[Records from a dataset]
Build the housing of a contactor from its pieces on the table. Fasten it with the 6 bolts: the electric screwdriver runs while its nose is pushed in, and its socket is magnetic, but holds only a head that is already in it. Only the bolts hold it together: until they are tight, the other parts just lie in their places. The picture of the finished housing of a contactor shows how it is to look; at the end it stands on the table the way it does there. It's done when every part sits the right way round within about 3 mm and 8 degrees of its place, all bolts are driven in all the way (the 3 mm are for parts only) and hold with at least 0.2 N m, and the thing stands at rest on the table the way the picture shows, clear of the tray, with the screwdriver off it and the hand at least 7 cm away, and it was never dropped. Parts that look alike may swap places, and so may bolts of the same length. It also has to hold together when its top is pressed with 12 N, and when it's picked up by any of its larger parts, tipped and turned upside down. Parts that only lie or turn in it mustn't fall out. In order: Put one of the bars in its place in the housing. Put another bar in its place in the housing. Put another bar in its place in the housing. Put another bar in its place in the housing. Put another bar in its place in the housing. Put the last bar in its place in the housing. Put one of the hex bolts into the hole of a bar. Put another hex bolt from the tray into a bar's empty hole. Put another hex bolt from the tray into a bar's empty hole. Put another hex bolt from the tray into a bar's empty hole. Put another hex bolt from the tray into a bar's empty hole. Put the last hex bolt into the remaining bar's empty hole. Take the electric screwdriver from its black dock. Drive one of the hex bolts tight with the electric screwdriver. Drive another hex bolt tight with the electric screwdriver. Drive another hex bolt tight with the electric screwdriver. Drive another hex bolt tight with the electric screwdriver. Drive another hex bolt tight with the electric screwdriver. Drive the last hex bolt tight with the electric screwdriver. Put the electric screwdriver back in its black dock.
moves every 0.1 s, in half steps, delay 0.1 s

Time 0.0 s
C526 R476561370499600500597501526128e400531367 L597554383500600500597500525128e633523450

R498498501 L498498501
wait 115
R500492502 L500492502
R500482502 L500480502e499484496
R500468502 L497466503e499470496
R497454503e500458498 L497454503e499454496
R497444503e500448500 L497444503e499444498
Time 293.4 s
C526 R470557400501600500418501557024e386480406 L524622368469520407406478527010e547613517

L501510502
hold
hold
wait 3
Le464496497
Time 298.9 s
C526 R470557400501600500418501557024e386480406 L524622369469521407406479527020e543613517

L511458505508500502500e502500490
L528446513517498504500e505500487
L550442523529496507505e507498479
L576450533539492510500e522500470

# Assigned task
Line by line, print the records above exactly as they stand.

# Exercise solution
Build the housing of a contactor from its pieces on the table. Fasten it with the 6 bolts: the electric screwdriver runs while its nose is pushed in, and its socket is magnetic, but holds only a head that is already in it. Only the bolts hold it together: until they are tight, the other parts just lie in their places. The picture of the finished housing of a contactor shows how it is to look; at the end it stands on the table the way it does there. It's done when every part sits the right way round within about 3 mm and 8 degrees of its place, all bolts are driven in all the way (the 3 mm are for parts only) and hold with at least 0.2 N m, and the thing stands at rest on the table the way the picture shows, clear of the tray, with the screwdriver off it and the hand at least 7 cm away, and it was never dropped. Parts that look alike may swap places, and so may bolts of the same length. It also has to hold together when its top is pressed with 12 N, and when it's picked up by any of its larger parts, tipped and turned upside down. Parts that only lie or turn in it mustn't fall out. In order: Put one of the bars in its place in the housing. Put another bar in its place in the housing. Put another bar in its place in the housing. Put another bar in its place in the housing. Put another bar in its place in the housing. Put the last bar in its place in the housing. Put one of the hex bolts into the hole of a bar. Put another hex bolt from the tray into a bar's empty hole. Put another hex bolt from the tray into a bar's empty hole. Put another hex bolt from the tray into a bar's empty hole. Put another hex bolt from the tray into a bar's empty hole. Put the last hex bolt into the remaining bar's empty hole. Take the electric screwdriver from its black dock. Drive one of the hex bolts tight with the electric screwdriver. Drive another hex bolt tight with the electric screwdriver. Drive another hex bolt tight with the electric screwdriver. Drive another hex bolt tight with the electric screwdriver. Drive another hex bolt tight with the electric screwdriver. Drive the last hex bolt tight with the electric screwdriver. Put the electric screwdriver back in its black dock.
moves every 0.1 s, in half steps, delay 0.1 s

Time 0.0 s
C526 R476561370499600500597501526128e400531367 L597554383500600500597500525128e633523450

R498498501 L498498501
wait 115
R500492502 L500492502
R500482502 L500480502e499484496
R500468502 L497466503e499470496
R497454503e500458498 L497454503e499454496
R497444503e500448500 L497444503e499444498
Time 293.4 s
C526 R470557400501600500418501557024e386480406 L524622368469520407406478527010e547613517

L501510502
hold
hold
wait 3
Le464496497
Time 298.9 s
C526 R470557400501600500418501557024e386480406 L524622369469521407406479527020e543613517

L511458505508500502500e502500490
L528446513517498504500e505500487
L550442523529496507505e507498479
L576450533539492510500e522500470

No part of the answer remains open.